Fortunately, there was a BluePearl specialty hospital located 25 minutes away in Cary, North Carolina.
Repairing Ember’s hernia 
Brittany Sanders, DVM, surgical intern at BluePearl, was on her surgery rotation when Chelsea brought Ember into the hospital.

"Ember had a body-wall hernia they believe was secondary to a previous bite wound, and there was swelling next to her spine by the epaxial muscles," explains Dr. Sanders. "The swelling was actually her left kidney herniating through the muscle layers of her body wall."

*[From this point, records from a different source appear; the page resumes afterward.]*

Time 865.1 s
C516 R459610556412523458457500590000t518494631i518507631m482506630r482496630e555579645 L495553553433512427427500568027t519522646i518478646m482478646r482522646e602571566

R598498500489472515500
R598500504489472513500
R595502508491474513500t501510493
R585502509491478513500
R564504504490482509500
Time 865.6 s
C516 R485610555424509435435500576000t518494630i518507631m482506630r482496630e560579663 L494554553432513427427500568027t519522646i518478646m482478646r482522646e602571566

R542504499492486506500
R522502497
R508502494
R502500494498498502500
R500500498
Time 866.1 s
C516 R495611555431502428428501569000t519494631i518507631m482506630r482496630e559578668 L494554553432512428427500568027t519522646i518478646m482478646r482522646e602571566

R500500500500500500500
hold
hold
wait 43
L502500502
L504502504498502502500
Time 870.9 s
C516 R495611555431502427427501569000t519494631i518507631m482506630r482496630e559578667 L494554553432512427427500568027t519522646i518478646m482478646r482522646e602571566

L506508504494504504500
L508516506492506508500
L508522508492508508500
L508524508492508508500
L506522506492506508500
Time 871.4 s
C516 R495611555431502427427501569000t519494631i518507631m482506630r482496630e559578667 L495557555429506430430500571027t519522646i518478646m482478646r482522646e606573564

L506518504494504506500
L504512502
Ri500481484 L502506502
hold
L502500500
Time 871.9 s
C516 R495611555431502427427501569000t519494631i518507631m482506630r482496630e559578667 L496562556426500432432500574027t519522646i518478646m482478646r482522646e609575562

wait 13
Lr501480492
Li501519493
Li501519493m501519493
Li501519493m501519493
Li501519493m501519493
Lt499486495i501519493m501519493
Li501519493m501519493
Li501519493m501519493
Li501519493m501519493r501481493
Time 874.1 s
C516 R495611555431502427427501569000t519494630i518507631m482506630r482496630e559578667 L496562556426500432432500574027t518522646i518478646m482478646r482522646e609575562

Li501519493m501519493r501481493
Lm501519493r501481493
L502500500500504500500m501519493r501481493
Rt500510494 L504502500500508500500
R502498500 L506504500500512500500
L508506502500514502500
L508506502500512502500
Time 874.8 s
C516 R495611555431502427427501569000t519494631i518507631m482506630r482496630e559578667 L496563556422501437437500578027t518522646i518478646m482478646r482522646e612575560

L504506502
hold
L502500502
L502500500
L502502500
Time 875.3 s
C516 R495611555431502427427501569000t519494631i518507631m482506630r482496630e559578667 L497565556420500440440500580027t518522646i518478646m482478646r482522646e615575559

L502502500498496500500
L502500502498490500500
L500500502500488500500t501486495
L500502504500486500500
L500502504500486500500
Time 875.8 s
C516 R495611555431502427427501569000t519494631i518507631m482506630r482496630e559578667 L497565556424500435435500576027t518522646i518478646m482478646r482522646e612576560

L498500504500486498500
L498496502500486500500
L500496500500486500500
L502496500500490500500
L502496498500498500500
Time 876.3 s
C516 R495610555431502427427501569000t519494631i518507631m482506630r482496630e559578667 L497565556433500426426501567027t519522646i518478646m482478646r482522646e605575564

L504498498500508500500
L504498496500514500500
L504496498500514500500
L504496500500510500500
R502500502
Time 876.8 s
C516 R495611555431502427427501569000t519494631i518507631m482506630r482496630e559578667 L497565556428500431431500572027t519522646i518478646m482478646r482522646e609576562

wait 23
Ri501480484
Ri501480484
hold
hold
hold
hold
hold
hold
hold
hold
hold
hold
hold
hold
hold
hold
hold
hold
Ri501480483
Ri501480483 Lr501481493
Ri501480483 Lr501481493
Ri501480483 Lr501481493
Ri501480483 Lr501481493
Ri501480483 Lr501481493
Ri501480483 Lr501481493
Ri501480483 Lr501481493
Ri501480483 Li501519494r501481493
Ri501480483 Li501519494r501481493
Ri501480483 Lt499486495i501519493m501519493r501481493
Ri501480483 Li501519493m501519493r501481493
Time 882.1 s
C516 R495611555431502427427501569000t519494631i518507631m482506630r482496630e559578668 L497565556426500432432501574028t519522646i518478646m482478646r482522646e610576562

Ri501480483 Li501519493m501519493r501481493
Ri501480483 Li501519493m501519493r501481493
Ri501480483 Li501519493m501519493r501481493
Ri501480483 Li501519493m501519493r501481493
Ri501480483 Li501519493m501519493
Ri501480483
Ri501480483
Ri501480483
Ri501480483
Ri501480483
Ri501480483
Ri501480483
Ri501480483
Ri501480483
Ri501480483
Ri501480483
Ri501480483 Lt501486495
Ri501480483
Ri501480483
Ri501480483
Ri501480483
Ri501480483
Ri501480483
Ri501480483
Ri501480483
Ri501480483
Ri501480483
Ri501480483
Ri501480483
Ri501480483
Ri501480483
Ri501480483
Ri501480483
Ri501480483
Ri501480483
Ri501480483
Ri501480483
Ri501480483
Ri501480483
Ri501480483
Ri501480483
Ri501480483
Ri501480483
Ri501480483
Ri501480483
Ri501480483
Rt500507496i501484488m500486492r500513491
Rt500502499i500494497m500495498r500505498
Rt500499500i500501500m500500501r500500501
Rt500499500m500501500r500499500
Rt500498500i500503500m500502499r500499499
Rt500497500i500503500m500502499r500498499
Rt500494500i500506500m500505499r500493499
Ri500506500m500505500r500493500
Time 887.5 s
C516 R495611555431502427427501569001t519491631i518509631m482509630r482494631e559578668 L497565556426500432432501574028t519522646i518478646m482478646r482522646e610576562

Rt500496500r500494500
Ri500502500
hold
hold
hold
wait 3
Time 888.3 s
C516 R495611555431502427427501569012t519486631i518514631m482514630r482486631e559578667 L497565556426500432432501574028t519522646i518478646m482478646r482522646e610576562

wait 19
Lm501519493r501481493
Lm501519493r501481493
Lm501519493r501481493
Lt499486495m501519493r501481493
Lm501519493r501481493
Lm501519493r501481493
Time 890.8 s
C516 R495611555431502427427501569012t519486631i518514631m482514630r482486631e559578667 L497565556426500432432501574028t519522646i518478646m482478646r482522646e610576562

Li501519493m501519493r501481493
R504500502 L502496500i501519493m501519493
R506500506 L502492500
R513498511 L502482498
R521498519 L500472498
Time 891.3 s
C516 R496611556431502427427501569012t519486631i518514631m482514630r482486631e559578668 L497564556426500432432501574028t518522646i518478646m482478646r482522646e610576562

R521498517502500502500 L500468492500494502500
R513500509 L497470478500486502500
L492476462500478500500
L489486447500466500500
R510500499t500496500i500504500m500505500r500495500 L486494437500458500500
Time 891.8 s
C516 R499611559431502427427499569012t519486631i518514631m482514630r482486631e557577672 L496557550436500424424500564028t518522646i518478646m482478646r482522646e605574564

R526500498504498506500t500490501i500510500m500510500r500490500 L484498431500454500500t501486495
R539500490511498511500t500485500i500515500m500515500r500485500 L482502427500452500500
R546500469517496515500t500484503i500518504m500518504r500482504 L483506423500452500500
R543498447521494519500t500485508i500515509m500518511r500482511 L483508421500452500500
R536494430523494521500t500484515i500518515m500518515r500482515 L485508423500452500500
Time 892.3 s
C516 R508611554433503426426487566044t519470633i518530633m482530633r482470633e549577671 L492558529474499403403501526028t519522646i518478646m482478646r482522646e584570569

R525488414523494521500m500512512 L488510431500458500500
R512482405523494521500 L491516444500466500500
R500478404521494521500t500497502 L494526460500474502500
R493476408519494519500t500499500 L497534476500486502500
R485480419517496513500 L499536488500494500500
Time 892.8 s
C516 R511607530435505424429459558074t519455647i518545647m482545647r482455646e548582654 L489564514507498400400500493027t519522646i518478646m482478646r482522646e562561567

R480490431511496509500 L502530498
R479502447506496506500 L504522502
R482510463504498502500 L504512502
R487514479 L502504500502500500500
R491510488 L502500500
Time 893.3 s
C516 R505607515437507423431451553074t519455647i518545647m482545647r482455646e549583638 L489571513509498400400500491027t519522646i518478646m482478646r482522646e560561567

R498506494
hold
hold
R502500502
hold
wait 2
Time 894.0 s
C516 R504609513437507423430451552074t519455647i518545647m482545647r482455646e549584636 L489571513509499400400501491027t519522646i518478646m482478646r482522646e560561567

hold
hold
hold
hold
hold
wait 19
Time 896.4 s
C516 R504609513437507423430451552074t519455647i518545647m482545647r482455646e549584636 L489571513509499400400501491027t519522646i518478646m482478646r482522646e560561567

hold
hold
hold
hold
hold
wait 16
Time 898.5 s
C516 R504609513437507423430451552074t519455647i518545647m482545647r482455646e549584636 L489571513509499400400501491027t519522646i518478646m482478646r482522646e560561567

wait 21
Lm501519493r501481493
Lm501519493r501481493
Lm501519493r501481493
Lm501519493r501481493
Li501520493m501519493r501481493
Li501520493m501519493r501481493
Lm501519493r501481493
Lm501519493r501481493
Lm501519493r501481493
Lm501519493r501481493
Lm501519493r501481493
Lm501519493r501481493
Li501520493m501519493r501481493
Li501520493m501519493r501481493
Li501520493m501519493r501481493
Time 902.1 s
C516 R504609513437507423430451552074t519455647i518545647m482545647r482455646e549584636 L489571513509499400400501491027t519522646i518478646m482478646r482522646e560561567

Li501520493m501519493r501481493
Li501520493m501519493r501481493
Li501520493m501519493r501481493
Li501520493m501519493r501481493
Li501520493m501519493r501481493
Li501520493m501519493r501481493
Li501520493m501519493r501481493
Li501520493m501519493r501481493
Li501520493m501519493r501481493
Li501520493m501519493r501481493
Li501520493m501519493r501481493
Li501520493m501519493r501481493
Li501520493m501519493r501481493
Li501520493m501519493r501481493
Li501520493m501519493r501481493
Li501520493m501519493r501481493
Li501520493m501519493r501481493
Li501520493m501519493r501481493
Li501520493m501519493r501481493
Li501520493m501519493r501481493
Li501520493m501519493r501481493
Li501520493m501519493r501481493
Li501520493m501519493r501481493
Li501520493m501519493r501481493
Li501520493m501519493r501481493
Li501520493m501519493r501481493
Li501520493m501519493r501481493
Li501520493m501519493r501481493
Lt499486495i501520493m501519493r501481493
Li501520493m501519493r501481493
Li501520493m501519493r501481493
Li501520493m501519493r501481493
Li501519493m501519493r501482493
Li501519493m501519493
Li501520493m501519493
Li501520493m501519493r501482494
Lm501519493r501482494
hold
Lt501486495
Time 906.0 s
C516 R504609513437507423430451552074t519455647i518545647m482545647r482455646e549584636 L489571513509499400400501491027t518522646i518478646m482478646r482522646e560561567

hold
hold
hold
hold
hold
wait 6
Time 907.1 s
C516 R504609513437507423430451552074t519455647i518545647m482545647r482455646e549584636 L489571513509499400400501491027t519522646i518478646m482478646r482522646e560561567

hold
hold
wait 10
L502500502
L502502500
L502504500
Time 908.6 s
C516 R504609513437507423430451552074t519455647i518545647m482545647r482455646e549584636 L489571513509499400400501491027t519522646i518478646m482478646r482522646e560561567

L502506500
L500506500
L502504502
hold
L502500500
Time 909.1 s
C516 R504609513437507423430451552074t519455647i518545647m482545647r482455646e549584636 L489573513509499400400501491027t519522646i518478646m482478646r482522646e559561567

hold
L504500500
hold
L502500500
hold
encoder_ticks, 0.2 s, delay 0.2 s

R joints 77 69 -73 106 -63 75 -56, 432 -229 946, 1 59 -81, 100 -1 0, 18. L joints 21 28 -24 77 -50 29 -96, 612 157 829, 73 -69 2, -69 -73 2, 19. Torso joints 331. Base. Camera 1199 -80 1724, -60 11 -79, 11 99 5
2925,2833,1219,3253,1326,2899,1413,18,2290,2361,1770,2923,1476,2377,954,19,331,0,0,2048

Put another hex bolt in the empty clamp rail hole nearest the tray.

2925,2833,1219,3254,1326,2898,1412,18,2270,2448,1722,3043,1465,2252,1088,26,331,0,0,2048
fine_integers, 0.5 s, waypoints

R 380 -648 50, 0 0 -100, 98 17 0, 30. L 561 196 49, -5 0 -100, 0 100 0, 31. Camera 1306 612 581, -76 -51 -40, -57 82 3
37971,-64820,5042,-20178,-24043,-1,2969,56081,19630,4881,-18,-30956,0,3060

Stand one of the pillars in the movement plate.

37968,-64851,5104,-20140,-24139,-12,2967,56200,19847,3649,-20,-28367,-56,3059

During the surgery, the attending surgeon Mischa McDonald-Lynch, DVM, DACVS-SA, pulled the kidney back through the muscles into the abdominal cavity and closed her body wall with stitches. In addition, Dr. McDonald-Lynch tacked Ember's kidney in its normal place so that it wouldn't move within the abdomen. "We also performed Ember's spay during the surgery," stated Dr. Sanders. "Overall, the kitten made a good recovery."

A happy, playful kitten 
After the surgery, Chelsea says Ember healed really well and with no complications. She has returned to her usual playful self, bouncing around their apartment and lying down in funny positions.  
“Everyone was so nice at VCA and BluePearl, explaining the situation and surgery so well to me,” recalled Chelsea. “I’m really glad they took the time to help us—it was invaluable. I’m also so grateful that Dogs on Deployment paid for Ember’s surgery in full.”  
“When we heard that the kitten's life was in danger, and the challenges the owners would be facing, we put ourselves in their shoes,” explains Dogs on Deployment founder Alisa. “We knew Chelsea and Derek were facing very difficult financial decisions over Ember. We wanted to remove the financial strain and worry. No service member should have to stress over whether or not they can afford to save the life of a loved pet, especially one just starting off in their new family.”  
Alisa shared that Dogs on Deployment was happy to help this military family save their kitten, and she hopes Ember has a long and healthy life!  
“It’s our Dogs on Deployment donors and supporters who made Ember's surgery possible, along with expertise from hospitals like VCA and BluePearl,” concluded Alisa. “After 10 years of helping military families with pet health, it’s still the most amazing feeling for me. Stories like Ember's give me goose bumps and bring tears of happiness to my eyes.”